A step takes one configuration to another and consists of a primitive step by a single process $p$. Let $C$ be a configuration. The step occurs in two phases. First, $\text{receive}(p)$ is performed on the message buffer in $C$ to obtain a value $m \in M \cup \{\varnothing\}$. Then, depending on $p$'s internal state in $C$ and on $m$, $p$ enters a new internal state and sends a finite set of messages to other processes. Since processes are deterministic, the step is completely determined by the pair $e = (p, m)$, which we call an event. (This "event" should be thought of as the receipt of $m$ by $p$.) $e(C)$ denotes the resulting configuration, and we say that $e$ can be applied to $C$. Note that the event $(p, \varnothing)$ can always be applied to $C$, so it is always possible for a process to take another step.
A schedule from $C$ is a finite or infinite sequence $\sigma$ of events that can be applied, in turn, starting from $C$. The associated sequence of steps is called a run. If $\sigma$ is finite, we let $\sigma(C)$ denote the resulting configuration, which is said to be reachable from $C$. A configuration reachable from some initial configuration is said to be accessible. Hereafter, all configurations mentioned are assumed to be accessible.

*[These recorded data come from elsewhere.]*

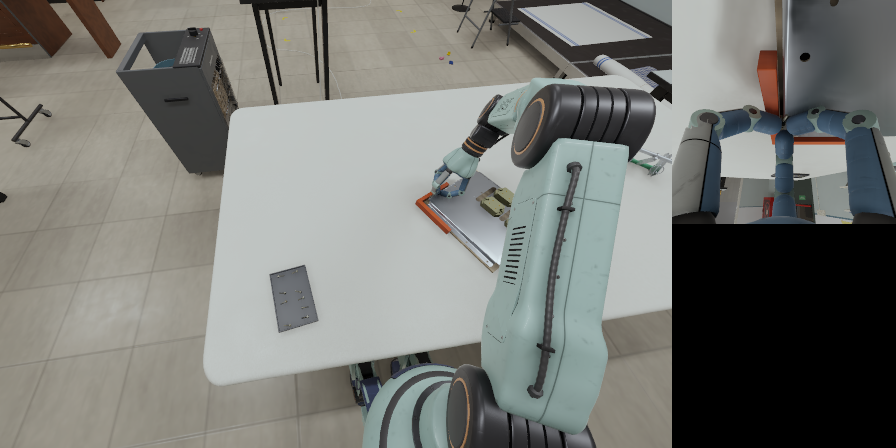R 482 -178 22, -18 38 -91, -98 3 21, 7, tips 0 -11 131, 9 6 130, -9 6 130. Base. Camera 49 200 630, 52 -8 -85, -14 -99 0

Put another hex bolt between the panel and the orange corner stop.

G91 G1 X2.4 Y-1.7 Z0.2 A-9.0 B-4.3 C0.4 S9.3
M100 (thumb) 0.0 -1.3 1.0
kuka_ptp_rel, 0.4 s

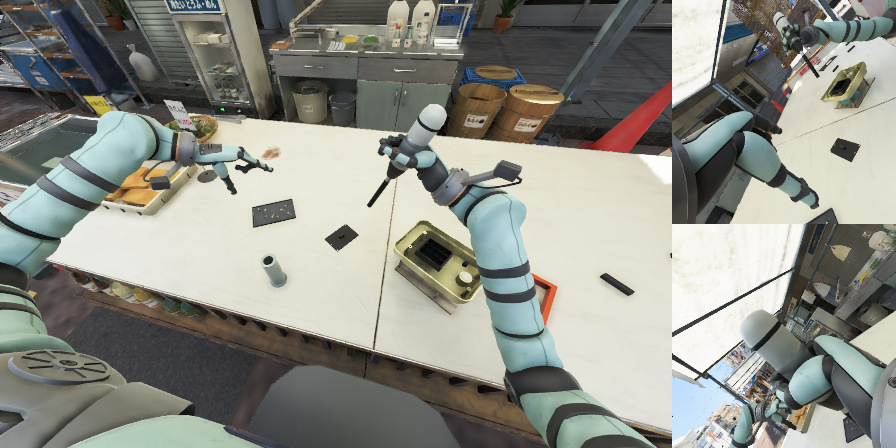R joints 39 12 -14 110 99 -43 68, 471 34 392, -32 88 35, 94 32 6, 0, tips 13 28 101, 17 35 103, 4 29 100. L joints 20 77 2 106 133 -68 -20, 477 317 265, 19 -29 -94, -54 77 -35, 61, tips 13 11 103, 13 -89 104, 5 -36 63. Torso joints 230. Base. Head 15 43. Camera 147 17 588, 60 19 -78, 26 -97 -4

The following lemma expresses a "commutativity" property of schedules.
LEMMA 1. Suppose that from some configuration $C$, the schedules $\sigma_1$, $\sigma_2$, lead to configurations $C_1$, $C_2$, respectively. If the sets of processes taking steps in $\sigma_1$ and $\sigma_2$, respectively, are disjoint, then $\sigma_2$ can be applied to $C_1$ and $\sigma_1$ can be applied to $C_2$, and both lead to the same configuration $C_3$. (See Figure 1.)
PROOF. The result follows at once from the system definition, since $\sigma_1$ and $\sigma_2$ do not interact. □
A configuration $C$ has decision value $v$ if some process $p$ is in a decision state with $y_p = v$. A consensus protocol is partially correct if it satisfies two conditions:
A process $p$ is non-faulty in a run provided that it takes infinitely many steps, and it is faulty otherwise. A run is admissible provided that at most one process is faulty and that all messages sent to non-faulty processes are eventually received.

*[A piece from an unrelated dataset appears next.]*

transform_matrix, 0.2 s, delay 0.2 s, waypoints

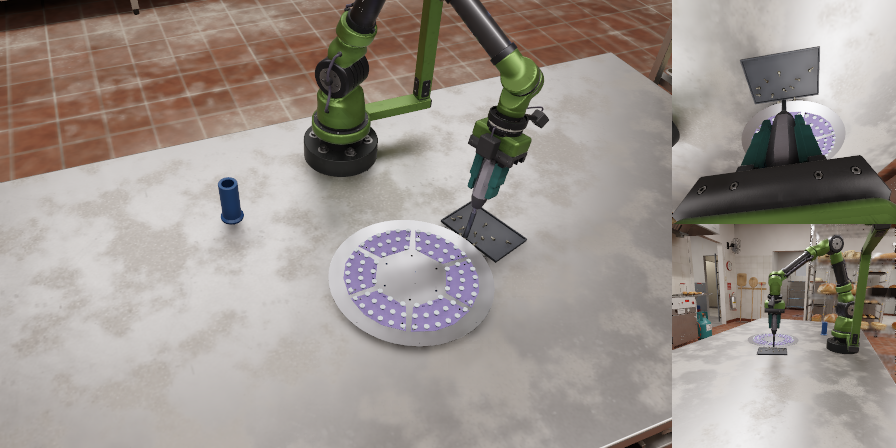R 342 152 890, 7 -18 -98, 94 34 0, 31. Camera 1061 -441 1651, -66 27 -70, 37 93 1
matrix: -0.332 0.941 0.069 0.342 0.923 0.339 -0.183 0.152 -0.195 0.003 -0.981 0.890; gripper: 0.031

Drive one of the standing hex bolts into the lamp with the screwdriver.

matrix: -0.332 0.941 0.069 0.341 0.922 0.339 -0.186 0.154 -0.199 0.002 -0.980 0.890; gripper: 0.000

A run is a deciding run provided that some process reaches a decision state in that run. A consensus protocol $P$ is totally correct in spite of one fault if it is partially correct, and every admissible run is a deciding run. Our main theorem shows that every partially correct protocol for the consensus problem has some admissible run that is not a deciding run.
THEOREM 1. No consensus protocol is totally correct in spite of one fault.
PROOF. Assume to the contrary that $P$ is a consensus protocol that is totally correct in spite of one fault. We prove a sequence of lemmas which eventually lead to a contradiction.
The basic idea is to show circumstances under which the protocol remains forever indecisive. This involves two steps. First, we argue that there is some initial configuration in which the decision is not already predetermined. Second, we construct an admissible run that avoids ever taking a step that would commit the system to a particular decision.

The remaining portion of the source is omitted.